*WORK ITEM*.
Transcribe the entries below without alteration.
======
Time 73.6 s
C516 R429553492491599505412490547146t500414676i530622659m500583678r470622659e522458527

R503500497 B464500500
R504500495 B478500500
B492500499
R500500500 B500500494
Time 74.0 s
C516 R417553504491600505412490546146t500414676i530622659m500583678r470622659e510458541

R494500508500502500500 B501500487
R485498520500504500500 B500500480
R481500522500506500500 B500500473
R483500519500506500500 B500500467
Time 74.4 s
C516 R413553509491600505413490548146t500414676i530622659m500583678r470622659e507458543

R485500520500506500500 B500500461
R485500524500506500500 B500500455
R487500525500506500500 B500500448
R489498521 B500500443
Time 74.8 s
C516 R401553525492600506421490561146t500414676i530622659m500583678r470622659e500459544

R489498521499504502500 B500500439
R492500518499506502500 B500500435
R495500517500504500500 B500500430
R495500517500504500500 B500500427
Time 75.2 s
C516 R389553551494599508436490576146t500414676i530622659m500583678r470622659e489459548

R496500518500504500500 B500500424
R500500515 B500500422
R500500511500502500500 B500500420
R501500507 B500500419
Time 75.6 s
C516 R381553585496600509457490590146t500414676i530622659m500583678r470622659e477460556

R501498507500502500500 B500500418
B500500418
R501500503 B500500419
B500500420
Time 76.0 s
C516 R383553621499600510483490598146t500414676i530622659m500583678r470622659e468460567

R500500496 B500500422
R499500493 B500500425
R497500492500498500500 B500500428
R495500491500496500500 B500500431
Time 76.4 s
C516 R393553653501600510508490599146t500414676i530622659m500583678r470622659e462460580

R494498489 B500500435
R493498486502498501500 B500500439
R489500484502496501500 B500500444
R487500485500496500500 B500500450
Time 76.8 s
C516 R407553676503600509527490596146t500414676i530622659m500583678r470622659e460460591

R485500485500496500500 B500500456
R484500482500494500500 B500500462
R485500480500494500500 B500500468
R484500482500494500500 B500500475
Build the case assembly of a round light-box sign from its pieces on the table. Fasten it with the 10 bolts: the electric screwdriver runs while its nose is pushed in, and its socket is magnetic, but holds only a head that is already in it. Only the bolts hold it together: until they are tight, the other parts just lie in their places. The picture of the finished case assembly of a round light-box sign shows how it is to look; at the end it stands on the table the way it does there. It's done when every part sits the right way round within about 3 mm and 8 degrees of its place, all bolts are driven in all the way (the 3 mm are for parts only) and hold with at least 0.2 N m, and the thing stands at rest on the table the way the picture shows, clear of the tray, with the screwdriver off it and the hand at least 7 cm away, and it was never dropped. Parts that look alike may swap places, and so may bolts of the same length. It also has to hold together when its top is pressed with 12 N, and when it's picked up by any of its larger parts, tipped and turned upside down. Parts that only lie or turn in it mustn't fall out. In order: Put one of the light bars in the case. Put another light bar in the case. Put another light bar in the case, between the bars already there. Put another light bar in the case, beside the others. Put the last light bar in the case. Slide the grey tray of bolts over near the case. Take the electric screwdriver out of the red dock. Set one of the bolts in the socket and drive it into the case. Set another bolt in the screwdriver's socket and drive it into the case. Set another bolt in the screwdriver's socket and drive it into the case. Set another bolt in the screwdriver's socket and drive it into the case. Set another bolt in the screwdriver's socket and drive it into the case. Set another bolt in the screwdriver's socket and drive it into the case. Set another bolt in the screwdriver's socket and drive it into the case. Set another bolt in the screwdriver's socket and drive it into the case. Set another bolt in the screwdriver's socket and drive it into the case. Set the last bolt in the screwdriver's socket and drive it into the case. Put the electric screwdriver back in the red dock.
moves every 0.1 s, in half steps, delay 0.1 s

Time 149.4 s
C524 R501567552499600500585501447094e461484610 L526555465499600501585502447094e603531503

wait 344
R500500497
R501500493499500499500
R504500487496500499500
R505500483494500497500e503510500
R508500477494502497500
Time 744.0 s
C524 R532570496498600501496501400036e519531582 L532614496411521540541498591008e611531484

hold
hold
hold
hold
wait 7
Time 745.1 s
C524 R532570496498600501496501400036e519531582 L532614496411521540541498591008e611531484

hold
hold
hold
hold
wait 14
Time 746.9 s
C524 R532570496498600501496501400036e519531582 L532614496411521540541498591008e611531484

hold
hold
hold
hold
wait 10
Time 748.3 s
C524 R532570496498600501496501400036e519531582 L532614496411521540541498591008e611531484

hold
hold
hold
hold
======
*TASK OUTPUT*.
Time 73.6 s
C516 R429553492491599505412490547146t500414676i530622659m500583678r470622659e522458527

R503500497 B464500500
R504500495 B478500500
B492500499
R500500500 B500500494
Time 74.0 s
C516 R417553504491600505412490546146t500414676i530622659m500583678r470622659e510458541

R494500508500502500500 B501500487
R485498520500504500500 B500500480
R481500522500506500500 B500500473
R483500519500506500500 B500500467
Time 74.4 s
C516 R413553509491600505413490548146t500414676i530622659m500583678r470622659e507458543

R485500520500506500500 B500500461
R485500524500506500500 B500500455
R487500525500506500500 B500500448
R489498521 B500500443
Time 74.8 s
C516 R401553525492600506421490561146t500414676i530622659m500583678r470622659e500459544

R489498521499504502500 B500500439
R492500518499506502500 B500500435
R495500517500504500500 B500500430
R495500517500504500500 B500500427
Time 75.2 s
C516 R389553551494599508436490576146t500414676i530622659m500583678r470622659e489459548

R496500518500504500500 B500500424
R500500515 B500500422
R500500511500502500500 B500500420
R501500507 B500500419
Time 75.6 s
C516 R381553585496600509457490590146t500414676i530622659m500583678r470622659e477460556

R501498507500502500500 B500500418
B500500418
R501500503 B500500419
B500500420
Time 76.0 s
C516 R383553621499600510483490598146t500414676i530622659m500583678r470622659e468460567

R500500496 B500500422
R499500493 B500500425
R497500492500498500500 B500500428
R495500491500496500500 B500500431
Time 76.4 s
C516 R393553653501600510508490599146t500414676i530622659m500583678r470622659e462460580

R494498489 B500500435
R493498486502498501500 B500500439
R489500484502496501500 B500500444
R487500485500496500500 B500500450
Time 76.8 s
C516 R407553676503600509527490596146t500414676i530622659m500583678r470622659e460460591

R485500485500496500500 B500500456
R484500482500494500500 B500500462
R485500480500494500500 B500500468
R484500482500494500500 B500500475
Build the case assembly of a round light-box sign from its pieces on the table. Fasten it with the 10 bolts: the electric screwdriver runs while its nose is pushed in, and its socket is magnetic, but holds only a head that is already in it. Only the bolts hold it together: until they are tight, the other parts just lie in their places. The picture of the finished case assembly of a round light-box sign shows how it is to look; at the end it stands on the table the way it does there. It's done when every part sits the right way round within about 3 mm and 8 degrees of its place, all bolts are driven in all the way (the 3 mm are for parts only) and hold with at least 0.2 N m, and the thing stands at rest on the table the way the picture shows, clear of the tray, with the screwdriver off it and the hand at least 7 cm away, and it was never dropped. Parts that look alike may swap places, and so may bolts of the same length. It also has to hold together when its top is pressed with 12 N, and when it's picked up by any of its larger parts, tipped and turned upside down. Parts that only lie or turn in it mustn't fall out. In order: Put one of the light bars in the case. Put another light bar in the case. Put another light bar in the case, between the bars already there. Put another light bar in the case, beside the others. Put the last light bar in the case. Slide the grey tray of bolts over near the case. Take the electric screwdriver out of the red dock. Set one of the bolts in the socket and drive it into the case. Set another bolt in the screwdriver's socket and drive it into the case. Set another bolt in the screwdriver's socket and drive it into the case. Set another bolt in the screwdriver's socket and drive it into the case. Set another bolt in the screwdriver's socket and drive it into the case. Set another bolt in the screwdriver's socket and drive it into the case. Set another bolt in the screwdriver's socket and drive it into the case. Set another bolt in the screwdriver's socket and drive it into the case. Set another bolt in the screwdriver's socket and drive it into the case. Set the last bolt in the screwdriver's socket and drive it into the case. Put the electric screwdriver back in the red dock.
moves every 0.1 s, in half steps, delay 0.1 s

Time 149.4 s
C524 R501567552499600500585501447094e461484610 L526555465499600501585502447094e603531503

wait 344
R500500497
R501500493499500499500
R504500487496500499500
R505500483494500497500e503510500
R508500477494502497500
Time 744.0 s
C524 R532570496498600501496501400036e519531582 L532614496411521540541498591008e611531484

hold
hold
hold
hold
wait 7
Time 745.1 s
C524 R532570496498600501496501400036e519531582 L532614496411521540541498591008e611531484

hold
hold
hold
hold
wait 14
Time 746.9 s
C524 R532570496498600501496501400036e519531582 L532614496411521540541498591008e611531484

hold
hold
hold
hold
wait 10
Time 748.3 s
C524 R532570496498600501496501400036e519531582 L532614496411521540541498591008e611531484

hold
hold
hold
hold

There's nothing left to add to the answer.